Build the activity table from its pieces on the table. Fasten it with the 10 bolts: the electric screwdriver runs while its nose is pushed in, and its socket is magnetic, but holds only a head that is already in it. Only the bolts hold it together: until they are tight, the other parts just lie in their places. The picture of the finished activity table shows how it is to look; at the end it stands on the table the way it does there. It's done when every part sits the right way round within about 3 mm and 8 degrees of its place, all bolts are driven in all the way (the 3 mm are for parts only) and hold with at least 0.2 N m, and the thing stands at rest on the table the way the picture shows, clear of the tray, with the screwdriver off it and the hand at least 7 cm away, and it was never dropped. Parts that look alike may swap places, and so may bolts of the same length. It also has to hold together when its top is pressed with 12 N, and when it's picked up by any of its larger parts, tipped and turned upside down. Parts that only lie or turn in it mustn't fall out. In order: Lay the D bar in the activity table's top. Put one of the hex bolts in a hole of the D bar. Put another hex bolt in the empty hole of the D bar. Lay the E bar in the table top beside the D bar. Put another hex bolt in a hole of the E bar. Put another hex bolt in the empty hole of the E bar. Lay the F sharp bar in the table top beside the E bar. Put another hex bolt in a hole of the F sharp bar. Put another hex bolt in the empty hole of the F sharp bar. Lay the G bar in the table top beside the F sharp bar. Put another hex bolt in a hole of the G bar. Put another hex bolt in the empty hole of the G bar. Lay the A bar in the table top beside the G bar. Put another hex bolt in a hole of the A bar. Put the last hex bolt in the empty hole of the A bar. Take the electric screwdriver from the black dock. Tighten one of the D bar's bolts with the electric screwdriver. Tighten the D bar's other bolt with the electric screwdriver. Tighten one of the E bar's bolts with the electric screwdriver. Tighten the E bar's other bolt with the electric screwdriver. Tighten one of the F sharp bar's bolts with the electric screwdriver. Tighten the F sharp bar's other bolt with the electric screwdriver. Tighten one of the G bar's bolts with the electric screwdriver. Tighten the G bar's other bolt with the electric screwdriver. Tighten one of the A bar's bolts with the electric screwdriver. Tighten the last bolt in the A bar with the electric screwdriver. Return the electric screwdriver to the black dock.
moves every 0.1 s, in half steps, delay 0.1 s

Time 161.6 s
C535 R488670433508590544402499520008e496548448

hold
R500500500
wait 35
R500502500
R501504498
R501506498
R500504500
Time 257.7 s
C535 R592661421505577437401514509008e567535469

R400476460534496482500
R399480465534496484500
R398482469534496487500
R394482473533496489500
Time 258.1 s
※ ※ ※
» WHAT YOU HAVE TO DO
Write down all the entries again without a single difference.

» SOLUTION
Build the activity table from its pieces on the table. Fasten it with the 10 bolts: the electric screwdriver runs while its nose is pushed in, and its socket is magnetic, but holds only a head that is already in it. Only the bolts hold it together: until they are tight, the other parts just lie in their places. The picture of the finished activity table shows how it is to look; at the end it stands on the table the way it does there. It's done when every part sits the right way round within about 3 mm and 8 degrees of its place, all bolts are driven in all the way (the 3 mm are for parts only) and hold with at least 0.2 N m, and the thing stands at rest on the table the way the picture shows, clear of the tray, with the screwdriver off it and the hand at least 7 cm away, and it was never dropped. Parts that look alike may swap places, and so may bolts of the same length. It also has to hold together when its top is pressed with 12 N, and when it's picked up by any of its larger parts, tipped and turned upside down. Parts that only lie or turn in it mustn't fall out. In order: Lay the D bar in the activity table's top. Put one of the hex bolts in a hole of the D bar. Put another hex bolt in the empty hole of the D bar. Lay the E bar in the table top beside the D bar. Put another hex bolt in a hole of the E bar. Put another hex bolt in the empty hole of the E bar. Lay the F sharp bar in the table top beside the E bar. Put another hex bolt in a hole of the F sharp bar. Put another hex bolt in the empty hole of the F sharp bar. Lay the G bar in the table top beside the F sharp bar. Put another hex bolt in a hole of the G bar. Put another hex bolt in the empty hole of the G bar. Lay the A bar in the table top beside the G bar. Put another hex bolt in a hole of the A bar. Put the last hex bolt in the empty hole of the A bar. Take the electric screwdriver from the black dock. Tighten one of the D bar's bolts with the electric screwdriver. Tighten the D bar's other bolt with the electric screwdriver. Tighten one of the E bar's bolts with the electric screwdriver. Tighten the E bar's other bolt with the electric screwdriver. Tighten one of the F sharp bar's bolts with the electric screwdriver. Tighten the F sharp bar's other bolt with the electric screwdriver. Tighten one of the G bar's bolts with the electric screwdriver. Tighten the G bar's other bolt with the electric screwdriver. Tighten one of the A bar's bolts with the electric screwdriver. Tighten the last bolt in the A bar with the electric screwdriver. Return the electric screwdriver to the black dock.
moves every 0.1 s, in half steps, delay 0.1 s

Time 161.6 s
C535 R488670433508590544402499520008e496548448

hold
R500500500
wait 35
R500502500
R501504498
R501506498
R500504500
Time 257.7 s
C535 R592661421505577437401514509008e567535469

R400476460534496482500
R399480465534496484500
R398482469534496487500
R394482473533496489500
Time 258.1 s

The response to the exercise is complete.